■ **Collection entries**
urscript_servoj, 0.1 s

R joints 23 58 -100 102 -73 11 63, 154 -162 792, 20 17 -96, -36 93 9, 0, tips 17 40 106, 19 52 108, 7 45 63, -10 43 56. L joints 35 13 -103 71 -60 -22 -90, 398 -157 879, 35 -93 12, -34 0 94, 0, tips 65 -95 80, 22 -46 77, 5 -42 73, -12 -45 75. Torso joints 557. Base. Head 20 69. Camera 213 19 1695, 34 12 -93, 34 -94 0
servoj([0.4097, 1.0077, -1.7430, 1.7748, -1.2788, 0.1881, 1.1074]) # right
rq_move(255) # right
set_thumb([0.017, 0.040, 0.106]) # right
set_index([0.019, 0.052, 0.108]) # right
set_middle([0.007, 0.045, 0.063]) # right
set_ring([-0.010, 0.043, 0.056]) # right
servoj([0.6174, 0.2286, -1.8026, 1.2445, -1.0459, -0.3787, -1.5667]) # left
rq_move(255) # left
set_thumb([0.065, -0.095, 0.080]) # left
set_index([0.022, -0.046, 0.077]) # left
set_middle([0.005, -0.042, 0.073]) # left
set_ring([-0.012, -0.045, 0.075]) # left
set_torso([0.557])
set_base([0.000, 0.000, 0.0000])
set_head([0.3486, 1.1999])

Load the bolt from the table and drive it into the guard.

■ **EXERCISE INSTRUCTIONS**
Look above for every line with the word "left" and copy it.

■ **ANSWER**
servoj([0.6174, 0.2286, -1.8026, 1.2445, -1.0459, -0.3787, -1.5667]) # left
rq_move(255) # left
set_thumb([0.065, -0.095, 0.080]) # left
set_index([0.022, -0.046, 0.077]) # left
set_middle([0.005, -0.042, 0.073]) # left
set_ring([-0.012, -0.045, 0.075]) # left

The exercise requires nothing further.